I wanted to leave it alone, I really did. The hope was to quickly get over a Bulls postseason that was as miserable as going the distance with Floyd Mayweather with your hands tied behind your back. I lost all emotional connection to this team after the D Rose injury, but there was a rage that came over me after C.J. Watson passed to a career 48% free throw shooter with the game on the line in game 6.
The annoyance came in the form of the $75 million Spike Lee like towel waver, Carlos Boozer. If a 1-11 3 point performance in a season ending game wasn’t horrendous enough, C Booz the Bum had the audacity to say this when summing up this Bulls season…
“I thought I played well, especially with the kind of season it was,” Boozer said, when asked to assess his second season in Chicago. “We had the best record again in basketball, won our division again, had the top seed again, that’s all that matters, yo.”
That’s. All. That. Matters. Yo.
Tell me, Carlos, what did you do well besides avoid contact and injury this season? Oh yeah, you perfected the art of shriveling into a 6’8 260 pound jump shooter that’s afraid of the painted area. Awesome.
The problem with Boozer’s quote that will define his tenure with the Bulls (at least to the fans who are only in this for championships) is that he is genuinely indifferent about winning a ring. He can talk about wanting the team to remain intact, having a legitimate chance to beat the Heat if healthy & winning a title, but this is more proof that he is nothing but a glory seeking mouthpiece. He’s like a soundboard– just press a different Boozer saying, and he spits out one of his infinite cliches.
Boozer loves to play the media for fools, but anyone with a sense of just how fake he is can see right through his bullshit. I am completely appalled at him admitting that a great regular season, division title & top seed is “all that matters, yo.”

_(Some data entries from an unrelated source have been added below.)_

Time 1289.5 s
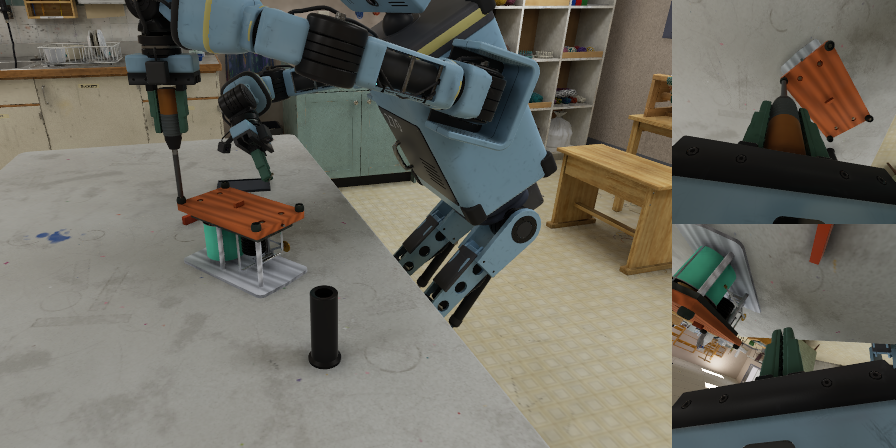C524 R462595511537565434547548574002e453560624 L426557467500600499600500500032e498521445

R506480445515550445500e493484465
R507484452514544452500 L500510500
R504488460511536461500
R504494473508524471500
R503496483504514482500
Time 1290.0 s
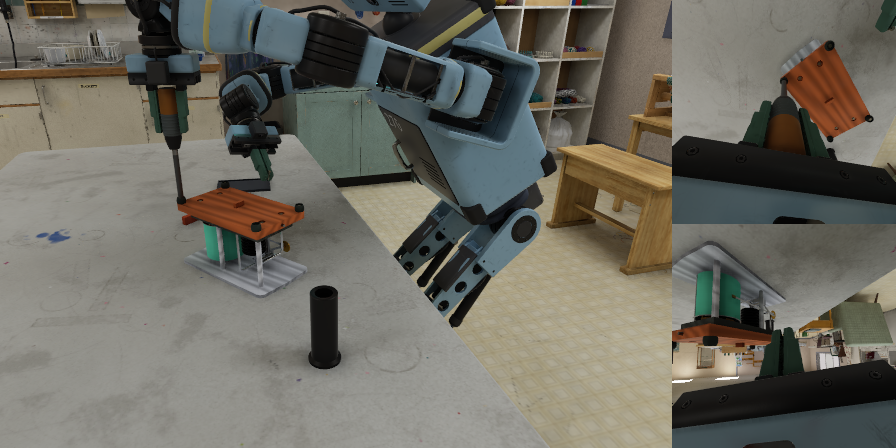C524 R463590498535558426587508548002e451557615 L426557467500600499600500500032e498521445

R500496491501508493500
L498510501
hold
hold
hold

Great regular seasons are apparently the Bulls’ M.O. Despite my efforts in a 1,700 word piece last week… http://chicitysportsfan.com/wp/2012/05/numerous-questions-await/, the Bulls won’t use the get out of NBA hell free card known as the amnesty clause.
Why would they, right? Why wouldn’t you want to cut ties with a guy that fits on a hard working dedicated team like a he’s a member of Al Qaeda joining Seal Team 6? It’s a travesty that GarPax isn’t seriously considering admitting a colossal mistake and moving forward. You see, GarPax is too proud to ever admit failure, so it’s simply not an option. Plus, Reinsdorf would rather be dropped in a pool of acid than eat the remaining $47 million on one of the worst contracts in Chicago sports history.
And that’s all you need to know about the Bulls. They are money first, titles second (they’ll never win a title with Boozer on this roster, by the way). So when you hear them talk about being determined to hang a 7th banner at the U.C., just know it’s all verbal diarrhea to feed season ticket holders to ensure that you again send them checks for season tickets on the false hope that a title is on the horizon. For a team that pisses money, the Bulls can’t wait to take all of those suckers’ cash.
But thanks for that moment of clarity, Booz. You, again, pissed off a fan base that already despises you. So enjoy your off-season of laziness, ignorance, defiance & working on your soft touched missed layups. It looks good on you. And when you return for camp, I’m sure you’ll have a fresh batch of cliches to spew as you sleep walk through another title-less season.